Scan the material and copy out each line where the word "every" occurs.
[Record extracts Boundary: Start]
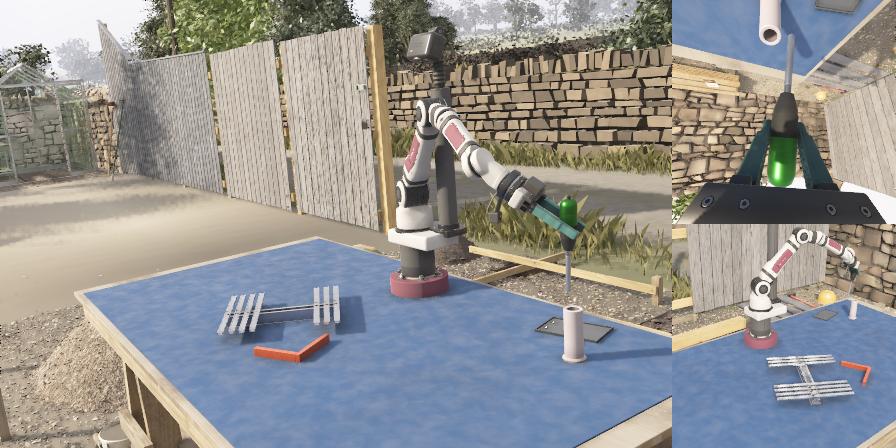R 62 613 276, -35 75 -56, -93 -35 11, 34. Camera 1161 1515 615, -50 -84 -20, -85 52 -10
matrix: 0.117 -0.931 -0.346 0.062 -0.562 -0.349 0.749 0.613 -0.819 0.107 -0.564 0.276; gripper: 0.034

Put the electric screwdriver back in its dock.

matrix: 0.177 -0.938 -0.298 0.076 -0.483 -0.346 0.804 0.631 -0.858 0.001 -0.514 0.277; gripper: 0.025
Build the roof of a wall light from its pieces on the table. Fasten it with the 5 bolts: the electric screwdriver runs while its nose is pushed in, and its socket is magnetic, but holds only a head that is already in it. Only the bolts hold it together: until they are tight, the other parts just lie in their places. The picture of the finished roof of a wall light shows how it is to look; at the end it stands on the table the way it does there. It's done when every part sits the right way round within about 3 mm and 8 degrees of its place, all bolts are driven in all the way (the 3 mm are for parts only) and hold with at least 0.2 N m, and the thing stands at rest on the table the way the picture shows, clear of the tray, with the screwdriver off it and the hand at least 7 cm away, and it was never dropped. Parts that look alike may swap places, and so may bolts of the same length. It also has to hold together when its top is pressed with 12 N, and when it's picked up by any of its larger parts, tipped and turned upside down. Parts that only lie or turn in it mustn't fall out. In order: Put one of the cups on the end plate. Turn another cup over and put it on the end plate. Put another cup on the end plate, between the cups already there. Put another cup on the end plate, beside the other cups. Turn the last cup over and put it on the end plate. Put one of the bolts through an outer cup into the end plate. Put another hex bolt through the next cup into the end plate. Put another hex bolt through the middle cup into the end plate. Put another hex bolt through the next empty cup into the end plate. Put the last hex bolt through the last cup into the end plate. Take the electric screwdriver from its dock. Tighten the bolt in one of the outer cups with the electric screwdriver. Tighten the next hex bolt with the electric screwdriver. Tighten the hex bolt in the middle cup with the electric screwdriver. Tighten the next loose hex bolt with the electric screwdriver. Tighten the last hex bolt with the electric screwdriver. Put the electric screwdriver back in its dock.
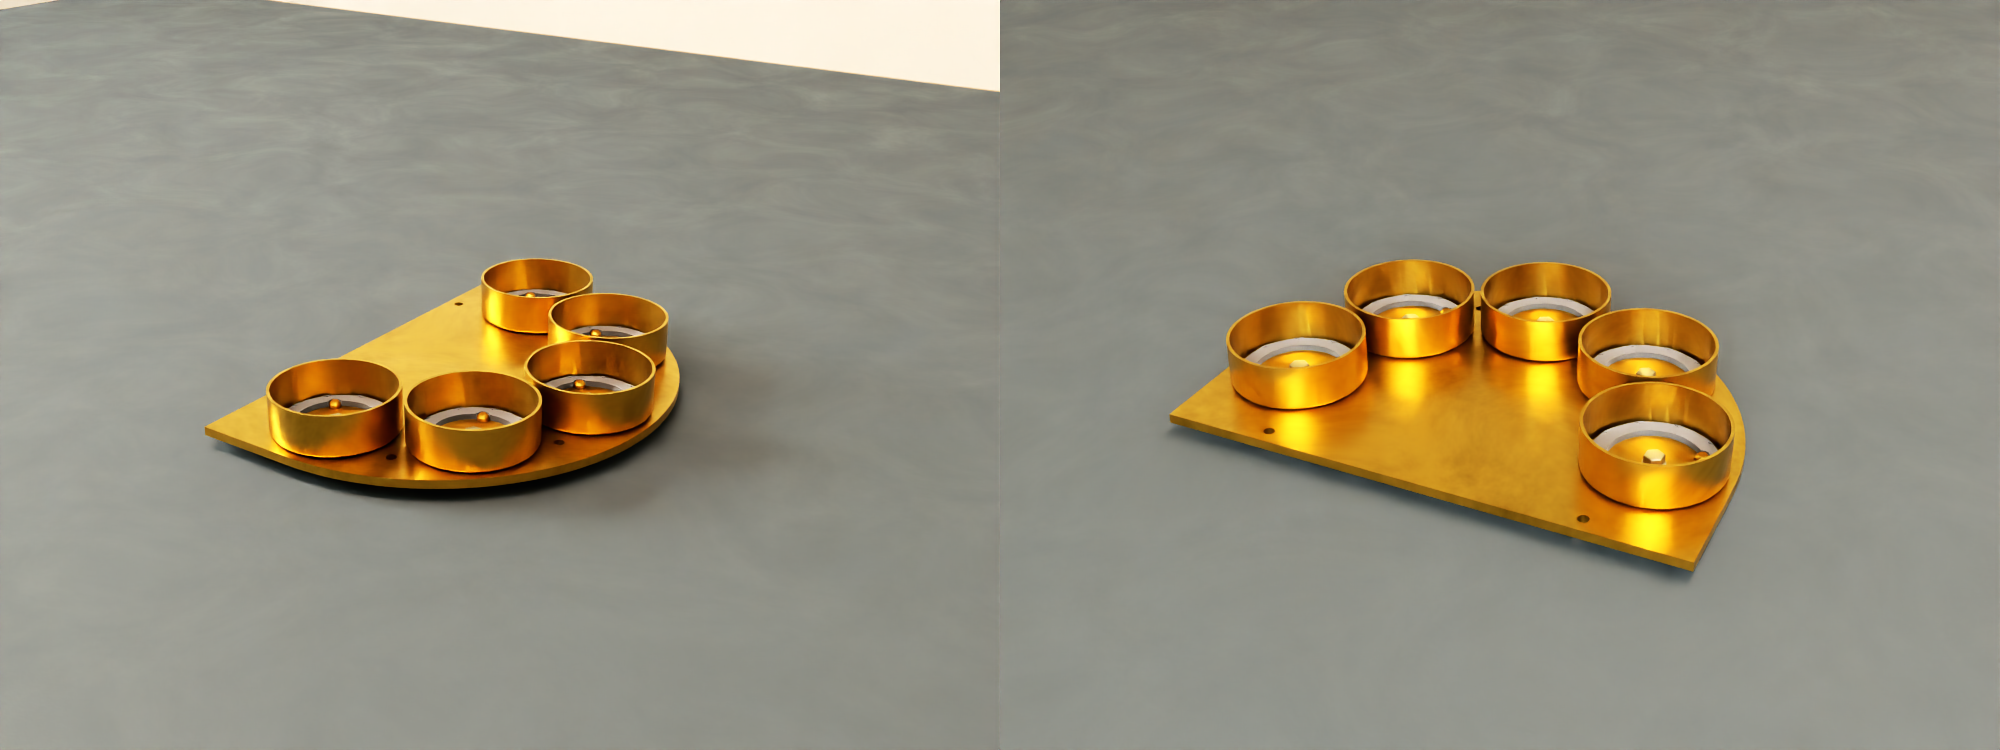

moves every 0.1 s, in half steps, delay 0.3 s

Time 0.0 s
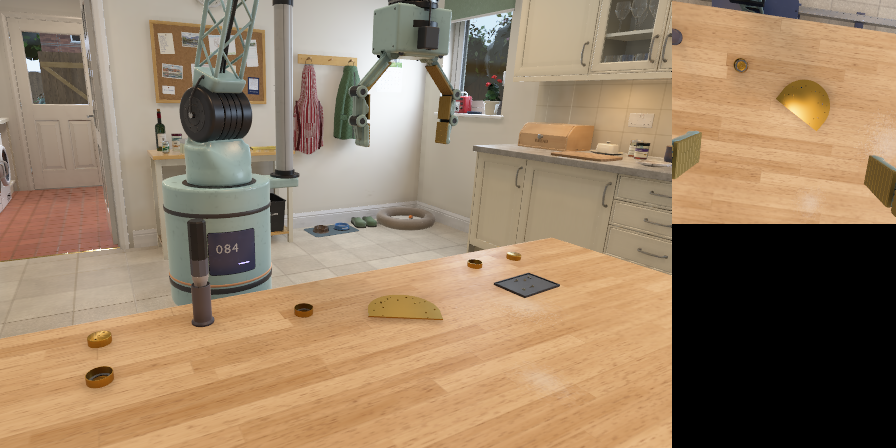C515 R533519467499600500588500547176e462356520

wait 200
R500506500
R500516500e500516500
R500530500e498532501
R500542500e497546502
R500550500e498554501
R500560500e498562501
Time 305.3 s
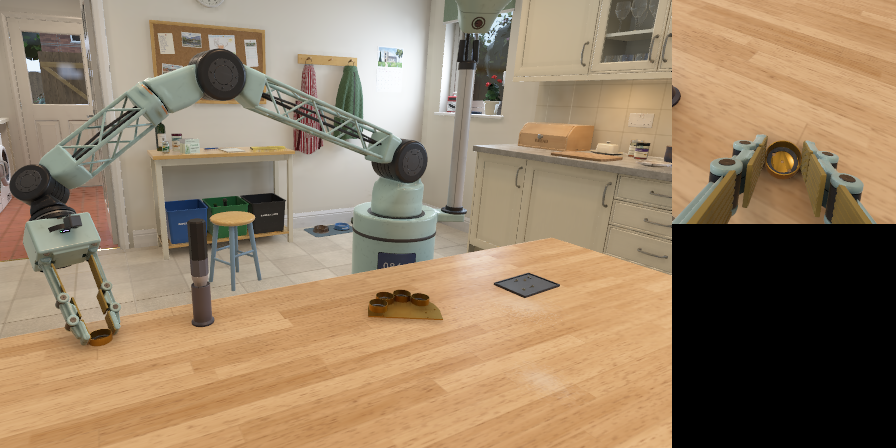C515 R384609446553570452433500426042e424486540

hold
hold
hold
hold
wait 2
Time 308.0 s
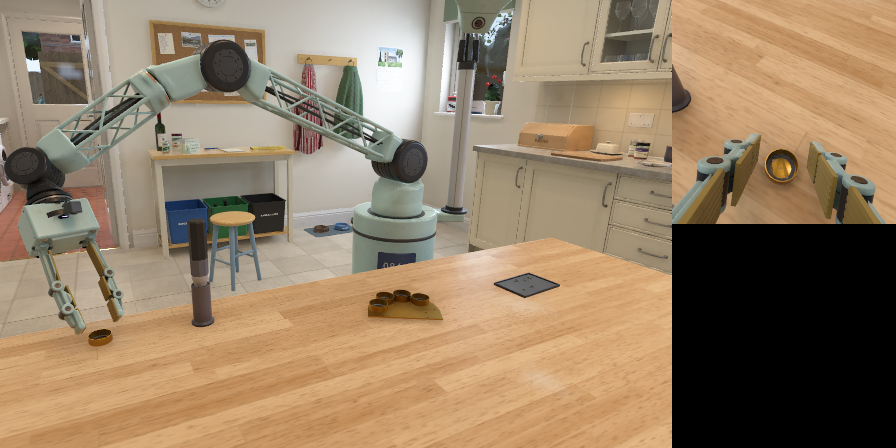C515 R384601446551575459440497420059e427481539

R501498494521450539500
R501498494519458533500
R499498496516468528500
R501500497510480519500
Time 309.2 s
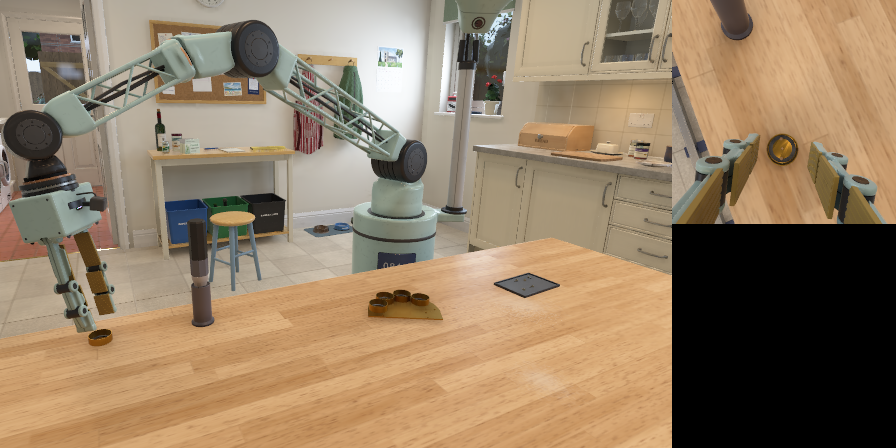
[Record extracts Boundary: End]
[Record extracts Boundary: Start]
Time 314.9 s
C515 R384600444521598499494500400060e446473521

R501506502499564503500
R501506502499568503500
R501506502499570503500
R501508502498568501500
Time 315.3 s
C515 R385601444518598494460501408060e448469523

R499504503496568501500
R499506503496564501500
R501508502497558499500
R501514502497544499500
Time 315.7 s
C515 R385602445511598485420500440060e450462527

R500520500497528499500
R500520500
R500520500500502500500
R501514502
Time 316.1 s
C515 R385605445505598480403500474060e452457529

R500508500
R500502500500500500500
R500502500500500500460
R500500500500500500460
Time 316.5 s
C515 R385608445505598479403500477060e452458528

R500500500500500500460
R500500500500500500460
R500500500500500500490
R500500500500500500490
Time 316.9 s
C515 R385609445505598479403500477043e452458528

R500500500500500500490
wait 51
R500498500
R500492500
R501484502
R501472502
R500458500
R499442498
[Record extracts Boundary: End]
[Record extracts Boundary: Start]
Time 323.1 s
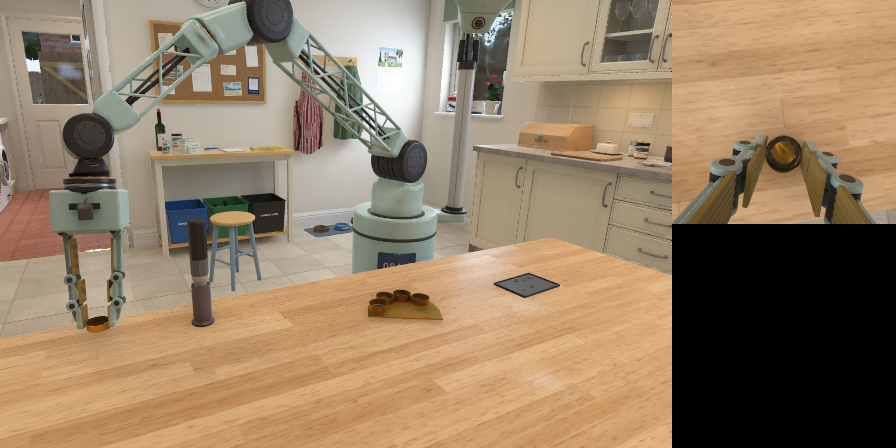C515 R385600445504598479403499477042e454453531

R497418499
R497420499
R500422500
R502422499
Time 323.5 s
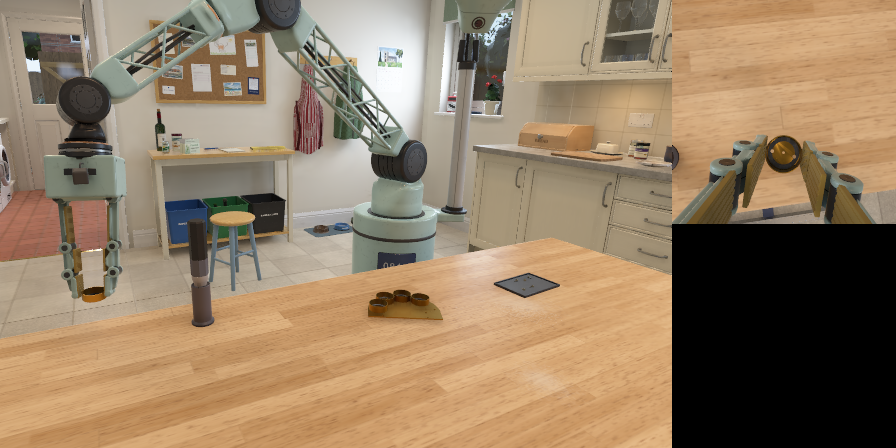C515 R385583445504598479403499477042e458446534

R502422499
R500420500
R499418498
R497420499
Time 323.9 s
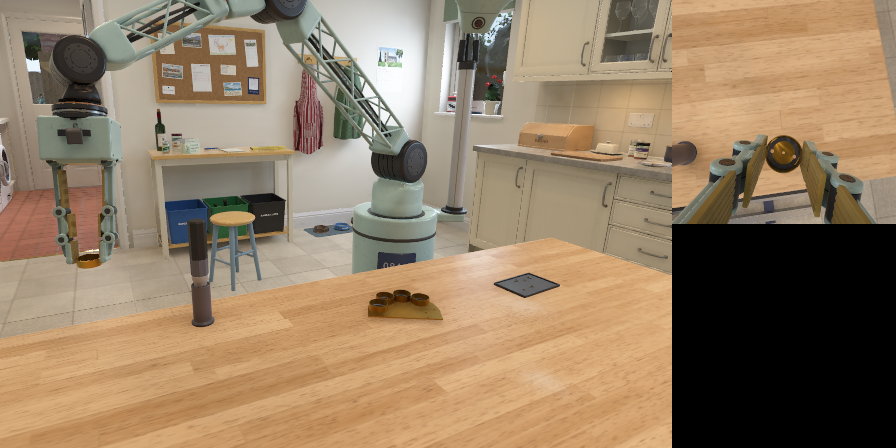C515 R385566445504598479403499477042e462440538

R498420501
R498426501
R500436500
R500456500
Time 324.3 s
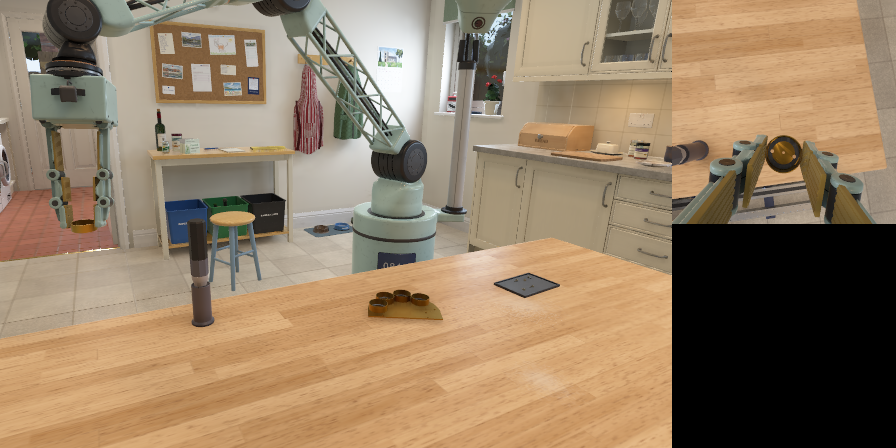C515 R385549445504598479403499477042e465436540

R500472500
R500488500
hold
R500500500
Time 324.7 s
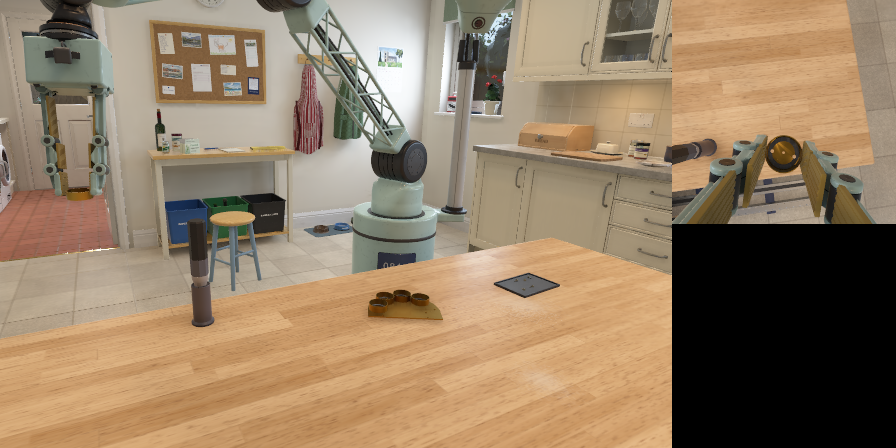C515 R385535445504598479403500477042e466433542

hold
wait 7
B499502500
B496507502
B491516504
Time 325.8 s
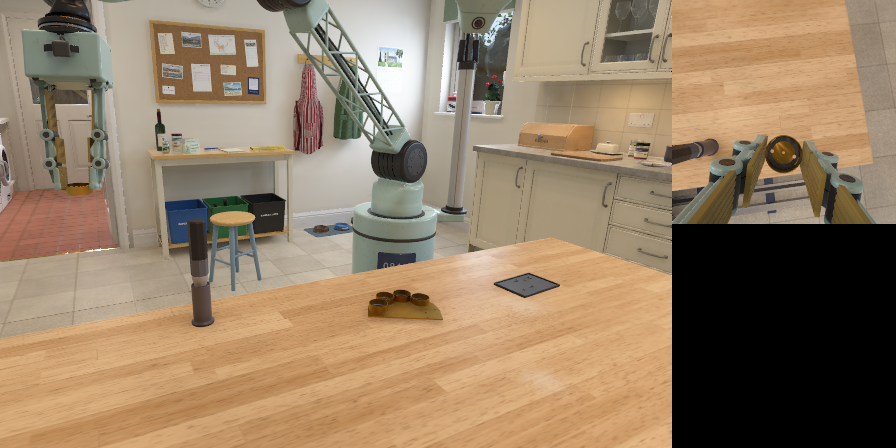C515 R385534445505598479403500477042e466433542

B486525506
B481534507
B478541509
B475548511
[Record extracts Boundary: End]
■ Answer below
Build the roof of a wall light from its pieces on the table. Fasten it with the 5 bolts: the electric screwdriver runs while its nose is pushed in, and its socket is magnetic, but holds only a head that is already in it. Only the bolts hold it together: until they are tight, the other parts just lie in their places. The picture of the finished roof of a wall light shows how it is to look; at the end it stands on the table the way it does there. It's done when every part sits the right way round within about 3 mm and 8 degrees of its place, all bolts are driven in all the way (the 3 mm are for parts only) and hold with at least 0.2 N m, and the thing stands at rest on the table the way the picture shows, clear of the tray, with the screwdriver off it and the hand at least 7 cm away, and it was never dropped. Parts that look alike may swap places, and so may bolts of the same length. It also has to hold together when its top is pressed with 12 N, and when it's picked up by any of its larger parts, tipped and turned upside down. Parts that only lie or turn in it mustn't fall out. In order: Put one of the cups on the end plate. Turn another cup over and put it on the end plate. Put another cup on the end plate, between the cups already there. Put another cup on the end plate, beside the other cups. Turn the last cup over and put it on the end plate. Put one of the bolts through an outer cup into the end plate. Put another hex bolt through the next cup into the end plate. Put another hex bolt through the middle cup into the end plate. Put another hex bolt through the next empty cup into the end plate. Put the last hex bolt through the last cup into the end plate. Take the electric screwdriver from its dock. Tighten the bolt in one of the outer cups with the electric screwdriver. Tighten the next hex bolt with the electric screwdriver. Tighten the hex bolt in the middle cup with the electric screwdriver. Tighten the next loose hex bolt with the electric screwdriver. Tighten the last hex bolt with the electric screwdriver. Put the electric screwdriver back in its dock.
moves every 0.1 s, in half steps, delay 0.3 s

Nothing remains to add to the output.